Natural and management-induced dynamics of hydraulic conductivity along a cover-cropped field slope

Improving structure-related hydraulic properties by sustainable soil management is essential to avoid runoff and soil erosion. In order to analyse the management impact of cover cropping on an agricultural field slope, near-saturated hydraulic conductivity (kh) was measured by a tension infiltrometer at three pressure heads (h). The effect of four cover crops (phacelia, vetch, rye, mustard) and a fallow treatment was evaluated by a mixed model analysis of variance and compared to the influence of spatial trends along the slope and seasonal changes over two winters. Substantial over-winter changes were found with a significant increase in kh and a reduction in the flow-weighted mean pore radius (λm). Texture–structure-related trends along the slope resulted in a higher kh at lower pressure heads at the summit with higher fractions of coarse particles, while kh tended to be highest at the toeslope towards saturation. The higher λm at the toeslope for a given conductivity suggests a higher contribution to the infiltration flux of inter-aggregate pores. Soil cover management accounted for a maximum of 9.7% of the total variability in kh, with a decreasing impact towards the unsaturated range, while strong interactions between the soil cover treatments and environmental factors were found.

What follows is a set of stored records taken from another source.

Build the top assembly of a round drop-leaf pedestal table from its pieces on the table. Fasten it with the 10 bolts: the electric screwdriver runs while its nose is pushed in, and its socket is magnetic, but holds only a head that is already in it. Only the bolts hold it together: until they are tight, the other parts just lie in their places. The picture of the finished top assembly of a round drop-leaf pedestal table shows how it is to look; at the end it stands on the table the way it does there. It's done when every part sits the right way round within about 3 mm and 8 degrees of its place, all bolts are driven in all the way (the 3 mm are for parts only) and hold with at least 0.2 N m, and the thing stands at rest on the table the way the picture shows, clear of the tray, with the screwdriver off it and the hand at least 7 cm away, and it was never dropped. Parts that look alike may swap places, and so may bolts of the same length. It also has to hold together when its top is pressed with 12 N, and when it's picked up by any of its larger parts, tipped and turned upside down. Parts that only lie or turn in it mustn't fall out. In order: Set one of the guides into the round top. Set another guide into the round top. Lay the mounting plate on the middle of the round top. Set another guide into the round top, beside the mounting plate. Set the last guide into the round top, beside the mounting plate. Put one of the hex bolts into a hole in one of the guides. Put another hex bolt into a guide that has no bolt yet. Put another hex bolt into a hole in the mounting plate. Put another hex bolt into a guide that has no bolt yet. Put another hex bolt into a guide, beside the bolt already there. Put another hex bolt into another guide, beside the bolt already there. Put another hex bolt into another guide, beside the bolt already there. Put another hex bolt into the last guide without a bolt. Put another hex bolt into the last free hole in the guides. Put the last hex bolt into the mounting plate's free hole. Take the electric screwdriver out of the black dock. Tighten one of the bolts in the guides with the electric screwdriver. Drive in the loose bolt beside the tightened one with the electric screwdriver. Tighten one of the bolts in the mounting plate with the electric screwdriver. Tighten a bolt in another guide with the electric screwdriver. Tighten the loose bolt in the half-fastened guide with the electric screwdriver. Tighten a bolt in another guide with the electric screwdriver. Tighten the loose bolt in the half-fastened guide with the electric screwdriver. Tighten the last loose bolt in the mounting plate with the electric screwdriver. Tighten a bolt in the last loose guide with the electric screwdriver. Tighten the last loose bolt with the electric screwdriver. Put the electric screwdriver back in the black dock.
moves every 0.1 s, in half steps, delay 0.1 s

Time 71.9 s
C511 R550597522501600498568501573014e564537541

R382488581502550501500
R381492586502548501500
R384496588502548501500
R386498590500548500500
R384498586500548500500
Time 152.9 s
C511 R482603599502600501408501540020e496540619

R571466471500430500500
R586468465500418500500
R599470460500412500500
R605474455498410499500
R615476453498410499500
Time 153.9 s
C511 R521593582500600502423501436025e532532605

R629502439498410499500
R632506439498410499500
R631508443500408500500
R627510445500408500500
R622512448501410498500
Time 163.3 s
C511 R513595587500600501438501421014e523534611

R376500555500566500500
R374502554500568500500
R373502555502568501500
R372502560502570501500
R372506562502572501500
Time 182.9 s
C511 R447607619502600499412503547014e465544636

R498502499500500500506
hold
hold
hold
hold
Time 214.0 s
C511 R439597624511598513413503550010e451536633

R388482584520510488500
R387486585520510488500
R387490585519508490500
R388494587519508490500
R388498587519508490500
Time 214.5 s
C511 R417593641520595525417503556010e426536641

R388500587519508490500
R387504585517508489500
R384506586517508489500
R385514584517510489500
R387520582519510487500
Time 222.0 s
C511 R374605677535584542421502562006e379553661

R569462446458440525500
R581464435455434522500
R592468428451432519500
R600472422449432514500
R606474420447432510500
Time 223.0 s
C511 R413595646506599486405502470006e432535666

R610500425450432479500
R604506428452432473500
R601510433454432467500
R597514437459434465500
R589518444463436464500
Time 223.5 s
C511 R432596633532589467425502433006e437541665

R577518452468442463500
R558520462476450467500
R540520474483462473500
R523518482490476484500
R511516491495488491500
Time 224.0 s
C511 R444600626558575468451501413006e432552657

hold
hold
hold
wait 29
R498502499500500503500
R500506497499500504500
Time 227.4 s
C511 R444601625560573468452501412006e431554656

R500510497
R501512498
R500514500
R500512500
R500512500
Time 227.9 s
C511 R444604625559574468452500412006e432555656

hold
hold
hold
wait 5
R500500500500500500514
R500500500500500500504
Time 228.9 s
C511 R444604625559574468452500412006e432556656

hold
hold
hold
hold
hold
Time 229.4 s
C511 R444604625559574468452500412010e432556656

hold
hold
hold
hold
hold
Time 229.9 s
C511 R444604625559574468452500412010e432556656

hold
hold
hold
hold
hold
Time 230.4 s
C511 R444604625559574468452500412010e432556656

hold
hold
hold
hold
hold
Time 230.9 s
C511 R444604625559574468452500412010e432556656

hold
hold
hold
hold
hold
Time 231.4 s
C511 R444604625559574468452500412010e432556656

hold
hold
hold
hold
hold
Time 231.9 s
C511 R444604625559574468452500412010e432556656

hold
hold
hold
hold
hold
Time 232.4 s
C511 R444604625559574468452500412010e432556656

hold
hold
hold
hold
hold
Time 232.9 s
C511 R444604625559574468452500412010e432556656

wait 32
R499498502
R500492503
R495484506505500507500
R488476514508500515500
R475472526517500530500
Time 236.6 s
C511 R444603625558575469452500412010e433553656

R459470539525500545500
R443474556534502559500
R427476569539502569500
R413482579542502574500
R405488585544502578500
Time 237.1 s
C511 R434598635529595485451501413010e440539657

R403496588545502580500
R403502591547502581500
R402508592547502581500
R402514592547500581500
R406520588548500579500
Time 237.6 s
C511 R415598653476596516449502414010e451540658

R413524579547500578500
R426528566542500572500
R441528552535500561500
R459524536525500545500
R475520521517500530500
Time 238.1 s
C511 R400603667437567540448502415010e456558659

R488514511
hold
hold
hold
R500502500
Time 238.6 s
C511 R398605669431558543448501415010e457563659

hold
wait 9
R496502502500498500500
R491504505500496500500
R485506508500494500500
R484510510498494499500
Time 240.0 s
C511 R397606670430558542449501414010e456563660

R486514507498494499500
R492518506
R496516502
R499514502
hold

The flux potential in the range of measured h was lowest for those cover crops with most intense growth, which also showed a smaller λm at a given kh. This suggested partial pore clogging by the cover crop roots. Cover crops in both years showed a higher over-winter increase than fallow which was shown to be mainly a result of enhanced pore formation. The results revealed that the potential impacts of cover crops for managing soil infiltrability are largely governed by the natural temporal variability of structure-related hydraulic properties in the field.